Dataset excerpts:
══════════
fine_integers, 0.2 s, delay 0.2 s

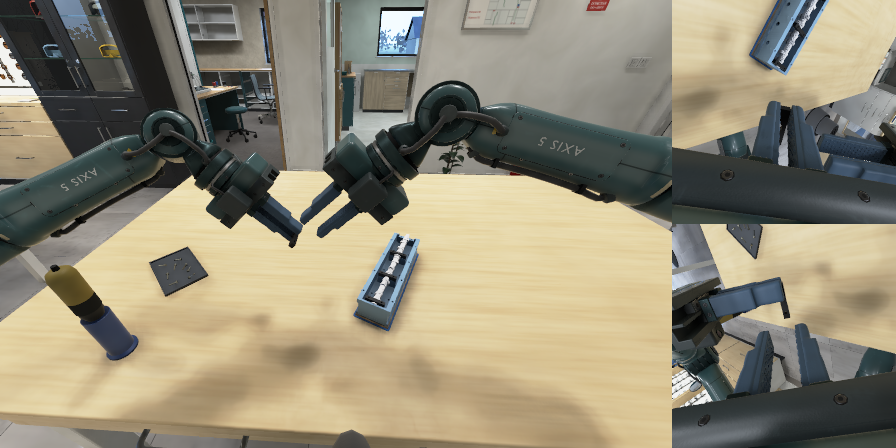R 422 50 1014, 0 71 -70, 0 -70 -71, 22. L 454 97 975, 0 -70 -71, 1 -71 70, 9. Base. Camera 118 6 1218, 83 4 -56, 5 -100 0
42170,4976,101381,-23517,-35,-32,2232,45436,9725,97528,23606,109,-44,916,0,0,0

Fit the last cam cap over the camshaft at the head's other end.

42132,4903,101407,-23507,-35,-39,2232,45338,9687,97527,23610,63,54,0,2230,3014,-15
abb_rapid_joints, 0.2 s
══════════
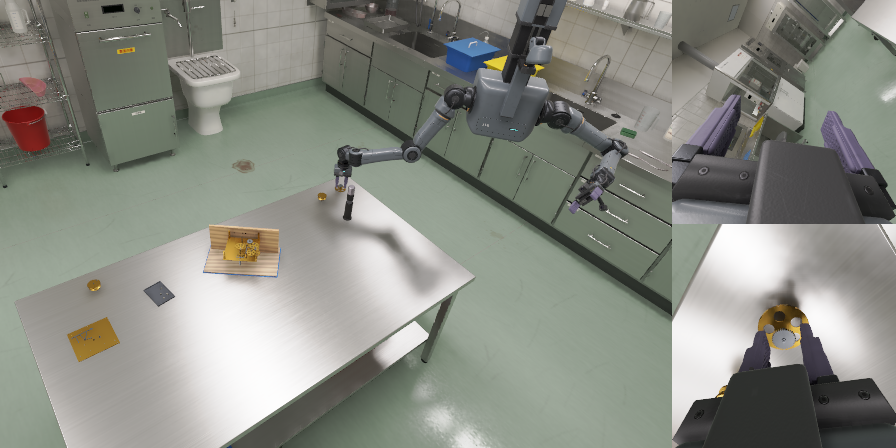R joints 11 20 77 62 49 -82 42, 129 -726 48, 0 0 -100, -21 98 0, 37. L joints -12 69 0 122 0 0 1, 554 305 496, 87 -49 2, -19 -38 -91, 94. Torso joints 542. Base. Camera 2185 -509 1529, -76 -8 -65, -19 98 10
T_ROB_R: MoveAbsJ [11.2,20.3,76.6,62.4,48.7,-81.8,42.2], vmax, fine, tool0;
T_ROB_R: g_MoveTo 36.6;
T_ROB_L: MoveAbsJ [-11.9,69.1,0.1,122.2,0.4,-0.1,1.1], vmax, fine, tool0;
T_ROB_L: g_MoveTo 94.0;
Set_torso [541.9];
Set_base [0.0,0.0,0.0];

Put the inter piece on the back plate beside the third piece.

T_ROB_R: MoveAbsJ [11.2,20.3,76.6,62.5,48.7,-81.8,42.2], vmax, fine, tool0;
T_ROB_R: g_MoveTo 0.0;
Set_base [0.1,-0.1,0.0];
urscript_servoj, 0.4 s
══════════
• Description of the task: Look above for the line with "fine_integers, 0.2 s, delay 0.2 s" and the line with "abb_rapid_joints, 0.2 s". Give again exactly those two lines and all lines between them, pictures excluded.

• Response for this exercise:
fine_integers, 0.2 s, delay 0.2 s

R 422 50 1014, 0 71 -70, 0 -70 -71, 22. L 454 97 975, 0 -70 -71, 1 -71 70, 9. Base. Camera 118 6 1218, 83 4 -56, 5 -100 0
42170,4976,101381,-23517,-35,-32,2232,45436,9725,97528,23606,109,-44,916,0,0,0

Fit the last cam cap over the camshaft at the head's other end.

42132,4903,101407,-23507,-35,-39,2232,45338,9687,97527,23610,63,54,0,2230,3014,-15
abb_rapid_joints, 0.2 s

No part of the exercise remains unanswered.